> I thought there might be a chance that the bare infinitive in e.g. the conditional mood is derived from an older true mood...
CGEL says this:
Given that the three constructions in [24] always select identical verb-forms, it is inappropriate to take imperative, subjunctive, and infinitival as inflectional categories. That, however, is what the traditional grammar does, again retaining distinctions that were valid at an earlier stage of the language but have since been lost
[I'm taking a position that disagrees with this one, but it does address the use of mood in earlier stages of English.]
I feel that that may not directly address your specific question, but it's hard to know what that question is, since English conditional clauses do not use the form you identify as 'bare infinitive'.
> ...an older true mood (in the linguistic sense, i.e. a verb form that is sufficient to signify the mode)
This doesn't make sense.

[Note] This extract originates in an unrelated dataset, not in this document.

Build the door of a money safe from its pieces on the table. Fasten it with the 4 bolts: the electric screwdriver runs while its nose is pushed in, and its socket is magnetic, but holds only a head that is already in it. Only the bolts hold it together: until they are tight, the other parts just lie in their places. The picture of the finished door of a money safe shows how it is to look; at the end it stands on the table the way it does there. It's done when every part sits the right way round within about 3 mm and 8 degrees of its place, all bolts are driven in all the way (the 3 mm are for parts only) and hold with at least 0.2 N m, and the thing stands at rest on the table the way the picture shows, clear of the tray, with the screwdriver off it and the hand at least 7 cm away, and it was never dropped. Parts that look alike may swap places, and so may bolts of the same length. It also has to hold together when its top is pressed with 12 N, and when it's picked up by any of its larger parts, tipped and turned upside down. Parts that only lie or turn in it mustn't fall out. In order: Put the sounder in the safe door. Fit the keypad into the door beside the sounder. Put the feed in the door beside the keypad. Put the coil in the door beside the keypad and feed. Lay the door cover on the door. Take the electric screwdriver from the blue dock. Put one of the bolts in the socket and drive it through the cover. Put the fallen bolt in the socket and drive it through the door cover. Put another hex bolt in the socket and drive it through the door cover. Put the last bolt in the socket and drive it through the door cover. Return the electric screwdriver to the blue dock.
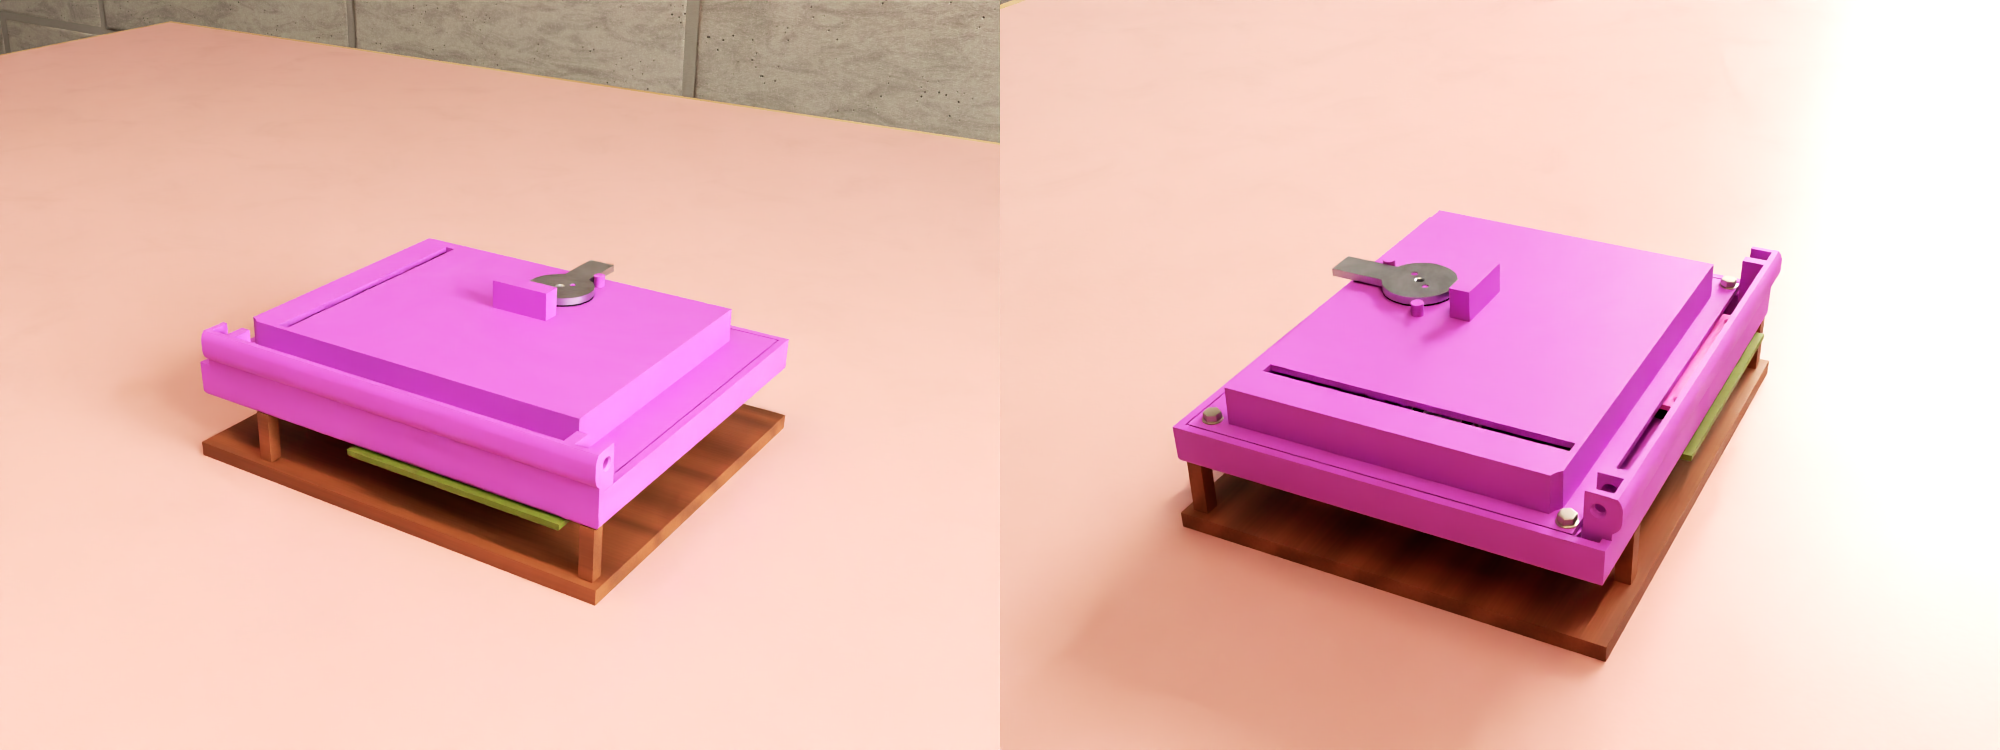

A verb form is never sufficient to signify the semantic mode of a sentence. Nobody ever argues that Latin didn't have inflectional mood, but good luck identifying why a verb appears in the subjunctive if you can't see the rest of the sentence around it.
(There is a whole traditional taxonomy of different Latin subjunctives; the most common cases are conditional clauses, which use subjunctive mood to indicate counterfactuality, commands ("jussive subjunctive"), and wishes ("optative subjunctive"). Another case is "the verb is part of an indirect question". [Do indirect statements use subjunctive verbs? Nooooooooo...])
So, for English, we have a distinction in semantic modality that obligates us to use an exotically-conjugated verb. Why is this not an example of grammatical mood?